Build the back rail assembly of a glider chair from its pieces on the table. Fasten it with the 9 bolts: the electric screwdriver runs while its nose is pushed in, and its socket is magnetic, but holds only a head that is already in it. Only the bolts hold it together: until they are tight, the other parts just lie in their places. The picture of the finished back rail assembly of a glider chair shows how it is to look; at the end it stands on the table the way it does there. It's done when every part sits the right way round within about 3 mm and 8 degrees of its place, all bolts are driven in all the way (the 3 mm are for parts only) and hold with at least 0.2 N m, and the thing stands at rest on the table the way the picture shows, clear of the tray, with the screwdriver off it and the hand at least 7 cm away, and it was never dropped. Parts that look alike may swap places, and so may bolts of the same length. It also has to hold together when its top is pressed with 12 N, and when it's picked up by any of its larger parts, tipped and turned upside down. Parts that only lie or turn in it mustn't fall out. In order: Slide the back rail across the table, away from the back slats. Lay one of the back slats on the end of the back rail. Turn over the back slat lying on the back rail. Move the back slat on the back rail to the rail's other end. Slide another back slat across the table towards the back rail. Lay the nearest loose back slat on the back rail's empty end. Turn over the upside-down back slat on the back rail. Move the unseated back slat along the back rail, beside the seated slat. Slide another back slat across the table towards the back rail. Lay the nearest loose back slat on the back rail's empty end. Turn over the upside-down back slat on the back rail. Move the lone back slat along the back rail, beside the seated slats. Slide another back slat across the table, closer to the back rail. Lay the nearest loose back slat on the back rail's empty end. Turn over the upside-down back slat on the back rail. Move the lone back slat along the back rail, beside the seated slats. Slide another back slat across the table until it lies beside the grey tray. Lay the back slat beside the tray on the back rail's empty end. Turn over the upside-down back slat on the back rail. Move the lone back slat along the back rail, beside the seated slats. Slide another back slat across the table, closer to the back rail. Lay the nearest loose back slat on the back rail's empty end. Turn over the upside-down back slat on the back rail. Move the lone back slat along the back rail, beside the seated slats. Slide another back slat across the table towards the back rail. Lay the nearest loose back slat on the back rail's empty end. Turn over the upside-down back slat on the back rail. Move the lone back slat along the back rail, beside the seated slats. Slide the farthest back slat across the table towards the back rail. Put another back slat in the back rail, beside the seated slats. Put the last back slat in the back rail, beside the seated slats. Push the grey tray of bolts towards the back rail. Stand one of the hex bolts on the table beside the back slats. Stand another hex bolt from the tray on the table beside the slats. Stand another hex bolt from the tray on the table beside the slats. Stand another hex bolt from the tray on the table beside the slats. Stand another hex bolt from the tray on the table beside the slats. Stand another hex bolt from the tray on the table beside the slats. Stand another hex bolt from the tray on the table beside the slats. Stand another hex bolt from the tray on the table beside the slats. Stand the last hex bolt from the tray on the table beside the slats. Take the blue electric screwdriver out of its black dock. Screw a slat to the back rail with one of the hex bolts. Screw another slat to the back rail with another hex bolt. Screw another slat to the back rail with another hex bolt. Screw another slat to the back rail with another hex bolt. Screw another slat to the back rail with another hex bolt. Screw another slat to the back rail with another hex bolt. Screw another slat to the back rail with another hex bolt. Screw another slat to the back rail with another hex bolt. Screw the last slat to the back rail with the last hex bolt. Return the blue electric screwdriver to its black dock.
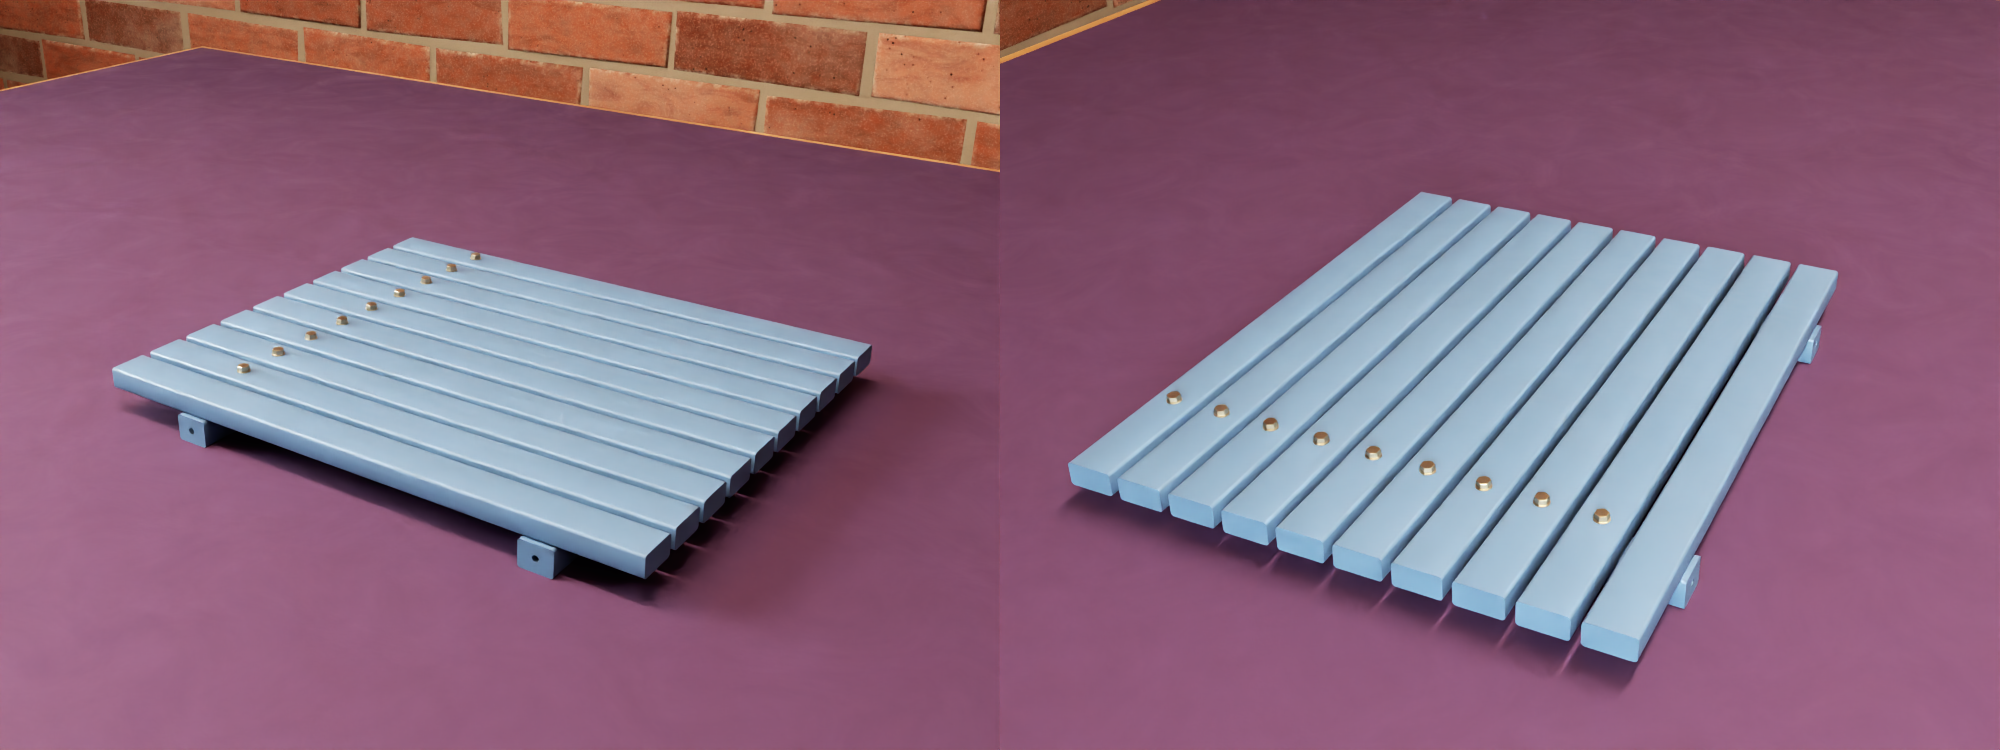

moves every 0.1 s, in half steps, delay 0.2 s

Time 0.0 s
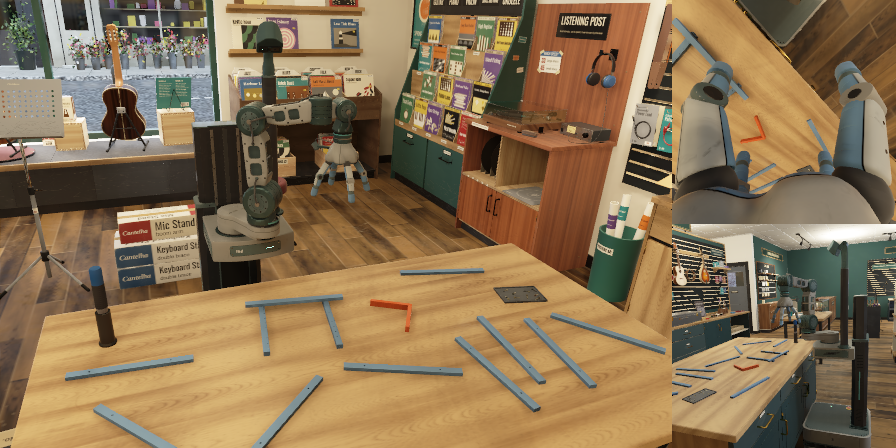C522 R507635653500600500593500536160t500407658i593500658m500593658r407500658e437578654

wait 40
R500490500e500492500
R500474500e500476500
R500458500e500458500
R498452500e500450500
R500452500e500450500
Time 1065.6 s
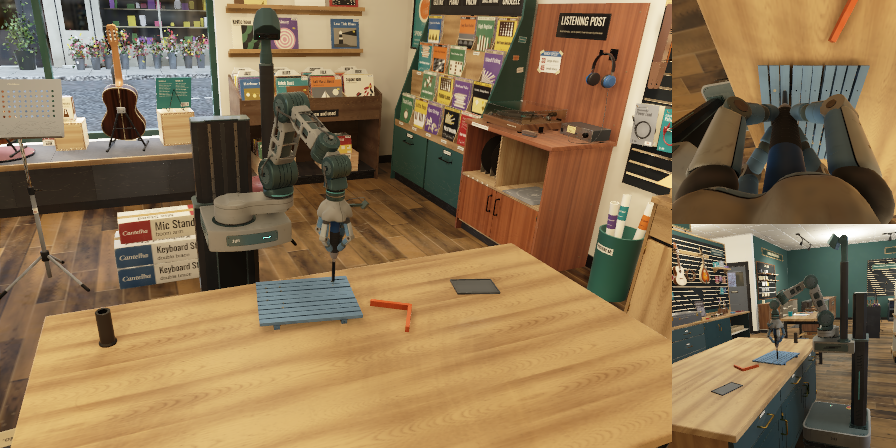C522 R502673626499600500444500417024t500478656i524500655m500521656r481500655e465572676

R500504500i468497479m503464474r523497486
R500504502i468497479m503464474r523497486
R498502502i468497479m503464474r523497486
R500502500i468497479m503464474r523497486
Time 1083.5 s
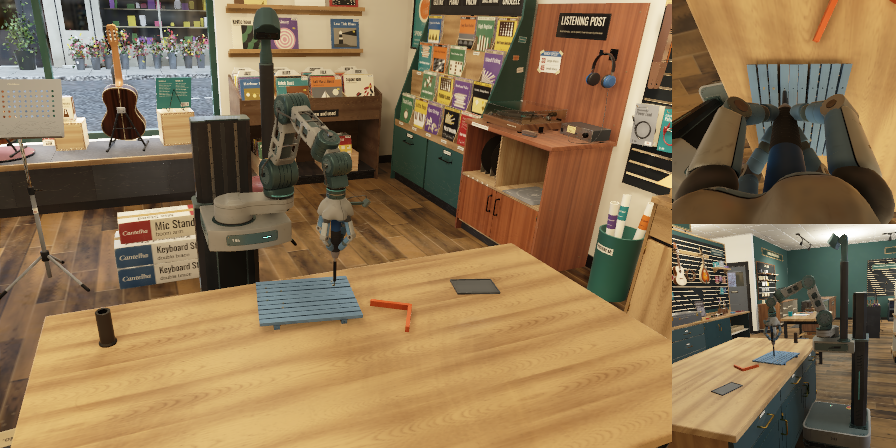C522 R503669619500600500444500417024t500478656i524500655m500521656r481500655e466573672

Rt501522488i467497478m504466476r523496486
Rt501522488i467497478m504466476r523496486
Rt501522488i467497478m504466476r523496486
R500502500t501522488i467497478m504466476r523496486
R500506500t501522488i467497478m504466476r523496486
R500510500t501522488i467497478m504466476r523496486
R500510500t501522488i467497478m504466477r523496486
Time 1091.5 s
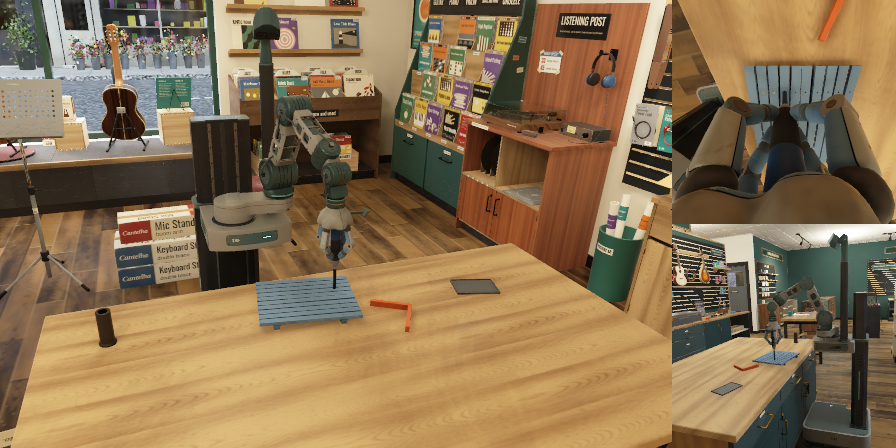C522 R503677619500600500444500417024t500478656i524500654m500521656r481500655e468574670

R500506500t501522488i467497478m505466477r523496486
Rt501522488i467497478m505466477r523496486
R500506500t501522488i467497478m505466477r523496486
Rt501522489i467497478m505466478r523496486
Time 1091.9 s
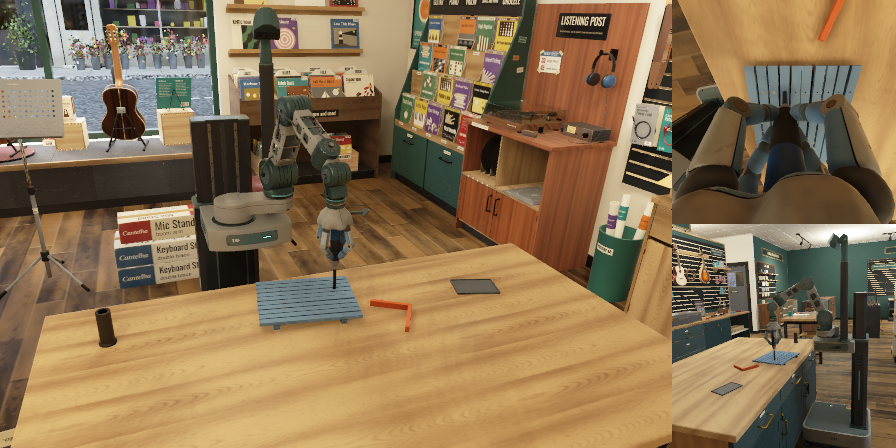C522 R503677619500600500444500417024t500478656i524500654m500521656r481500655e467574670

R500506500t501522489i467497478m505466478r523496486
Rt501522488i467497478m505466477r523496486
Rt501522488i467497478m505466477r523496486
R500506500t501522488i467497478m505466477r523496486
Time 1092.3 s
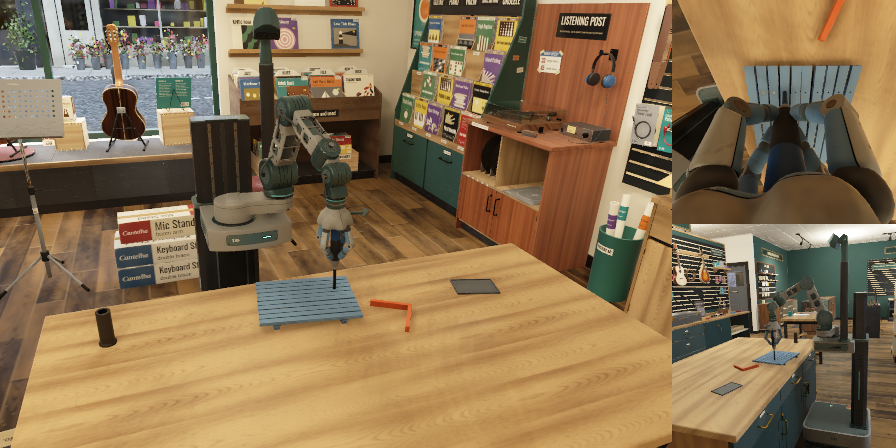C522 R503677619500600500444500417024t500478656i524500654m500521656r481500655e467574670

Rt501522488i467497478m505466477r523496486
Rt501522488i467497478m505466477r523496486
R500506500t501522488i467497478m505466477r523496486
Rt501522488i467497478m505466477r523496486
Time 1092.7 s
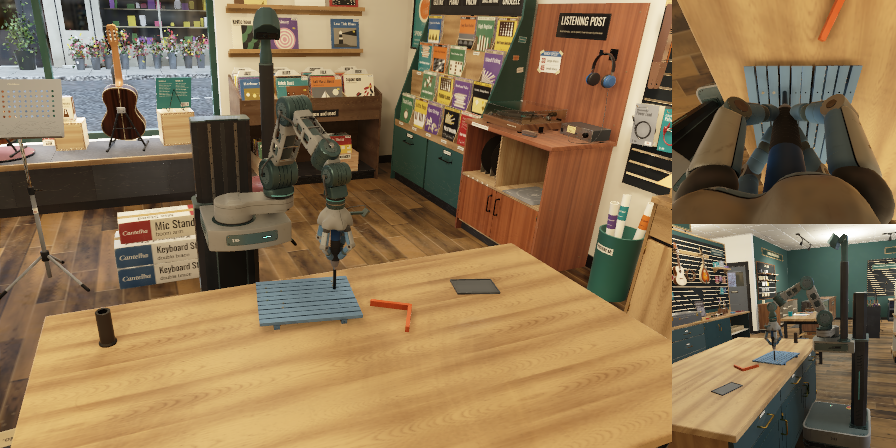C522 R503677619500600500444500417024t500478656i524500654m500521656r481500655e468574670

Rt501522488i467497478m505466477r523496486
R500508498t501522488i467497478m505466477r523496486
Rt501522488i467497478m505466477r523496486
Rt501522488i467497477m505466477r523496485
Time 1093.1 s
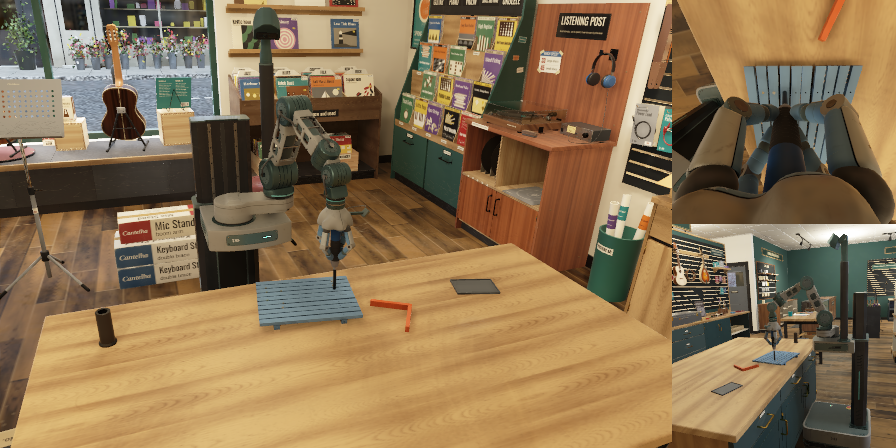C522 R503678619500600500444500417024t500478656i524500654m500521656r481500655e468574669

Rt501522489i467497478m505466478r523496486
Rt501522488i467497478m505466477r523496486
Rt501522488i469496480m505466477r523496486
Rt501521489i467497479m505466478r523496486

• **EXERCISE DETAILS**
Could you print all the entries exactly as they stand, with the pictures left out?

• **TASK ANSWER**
Build the back rail assembly of a glider chair from its pieces on the table. Fasten it with the 9 bolts: the electric screwdriver runs while its nose is pushed in, and its socket is magnetic, but holds only a head that is already in it. Only the bolts hold it together: until they are tight, the other parts just lie in their places. The picture of the finished back rail assembly of a glider chair shows how it is to look; at the end it stands on the table the way it does there. It's done when every part sits the right way round within about 3 mm and 8 degrees of its place, all bolts are driven in all the way (the 3 mm are for parts only) and hold with at least 0.2 N m, and the thing stands at rest on the table the way the picture shows, clear of the tray, with the screwdriver off it and the hand at least 7 cm away, and it was never dropped. Parts that look alike may swap places, and so may bolts of the same length. It also has to hold together when its top is pressed with 12 N, and when it's picked up by any of its larger parts, tipped and turned upside down. Parts that only lie or turn in it mustn't fall out. In order: Slide the back rail across the table, away from the back slats. Lay one of the back slats on the end of the back rail. Turn over the back slat lying on the back rail. Move the back slat on the back rail to the rail's other end. Slide another back slat across the table towards the back rail. Lay the nearest loose back slat on the back rail's empty end. Turn over the upside-down back slat on the back rail. Move the unseated back slat along the back rail, beside the seated slat. Slide another back slat across the table towards the back rail. Lay the nearest loose back slat on the back rail's empty end. Turn over the upside-down back slat on the back rail. Move the lone back slat along the back rail, beside the seated slats. Slide another back slat across the table, closer to the back rail. Lay the nearest loose back slat on the back rail's empty end. Turn over the upside-down back slat on the back rail. Move the lone back slat along the back rail, beside the seated slats. Slide another back slat across the table until it lies beside the grey tray. Lay the back slat beside the tray on the back rail's empty end. Turn over the upside-down back slat on the back rail. Move the lone back slat along the back rail, beside the seated slats. Slide another back slat across the table, closer to the back rail. Lay the nearest loose back slat on the back rail's empty end. Turn over the upside-down back slat on the back rail. Move the lone back slat along the back rail, beside the seated slats. Slide another back slat across the table towards the back rail. Lay the nearest loose back slat on the back rail's empty end. Turn over the upside-down back slat on the back rail. Move the lone back slat along the back rail, beside the seated slats. Slide the farthest back slat across the table towards the back rail. Put another back slat in the back rail, beside the seated slats. Put the last back slat in the back rail, beside the seated slats. Push the grey tray of bolts towards the back rail. Stand one of the hex bolts on the table beside the back slats. Stand another hex bolt from the tray on the table beside the slats. Stand another hex bolt from the tray on the table beside the slats. Stand another hex bolt from the tray on the table beside the slats. Stand another hex bolt from the tray on the table beside the slats. Stand another hex bolt from the tray on the table beside the slats. Stand another hex bolt from the tray on the table beside the slats. Stand another hex bolt from the tray on the table beside the slats. Stand the last hex bolt from the tray on the table beside the slats. Take the blue electric screwdriver out of its black dock. Screw a slat to the back rail with one of the hex bolts. Screw another slat to the back rail with another hex bolt. Screw another slat to the back rail with another hex bolt. Screw another slat to the back rail with another hex bolt. Screw another slat to the back rail with another hex bolt. Screw another slat to the back rail with another hex bolt. Screw another slat to the back rail with another hex bolt. Screw another slat to the back rail with another hex bolt. Screw the last slat to the back rail with the last hex bolt. Return the blue electric screwdriver to its black dock.

moves every 0.1 s, in half steps, delay 0.2 s

Time 0.0 s
C522 R507635653500600500593500536160t500407658i593500658m500593658r407500658e437578654

wait 40
R500490500e500492500
R500474500e500476500
R500458500e500458500
R498452500e500450500
R500452500e500450500
Time 1065.6 s
C522 R502673626499600500444500417024t500478656i524500655m500521656r481500655e465572676

R500504500i468497479m503464474r523497486
R500504502i468497479m503464474r523497486
R498502502i468497479m503464474r523497486
R500502500i468497479m503464474r523497486
Time 1083.5 s
C522 R503669619500600500444500417024t500478656i524500655m500521656r481500655e466573672

Rt501522488i467497478m504466476r523496486
Rt501522488i467497478m504466476r523496486
Rt501522488i467497478m504466476r523496486
R500502500t501522488i467497478m504466476r523496486
R500506500t501522488i467497478m504466476r523496486
R500510500t501522488i467497478m504466476r523496486
R500510500t501522488i467497478m504466477r523496486
Time 1091.5 s
C522 R503677619500600500444500417024t500478656i524500654m500521656r481500655e468574670

R500506500t501522488i467497478m505466477r523496486
Rt501522488i467497478m505466477r523496486
R500506500t501522488i467497478m505466477r523496486
Rt501522489i467497478m505466478r523496486
Time 1091.9 s
C522 R503677619500600500444500417024t500478656i524500654m500521656r481500655e467574670

R500506500t501522489i467497478m505466478r523496486
Rt501522488i467497478m505466477r523496486
Rt501522488i467497478m505466477r523496486
R500506500t501522488i467497478m505466477r523496486
Time 1092.3 s
C522 R503677619500600500444500417024t500478656i524500654m500521656r481500655e467574670

Rt501522488i467497478m505466477r523496486
Rt501522488i467497478m505466477r523496486
R500506500t501522488i467497478m505466477r523496486
Rt501522488i467497478m505466477r523496486
Time 1092.7 s
C522 R503677619500600500444500417024t500478656i524500654m500521656r481500655e468574670

Rt501522488i467497478m505466477r523496486
R500508498t501522488i467497478m505466477r523496486
Rt501522488i467497478m505466477r523496486
Rt501522488i467497477m505466477r523496485
Time 1093.1 s
C522 R503678619500600500444500417024t500478656i524500654m500521656r481500655e468574669

Rt501522489i467497478m505466478r523496486
Rt501522488i467497478m505466477r523496486
Rt501522488i469496480m505466477r523496486
Rt501521489i467497479m505466478r523496486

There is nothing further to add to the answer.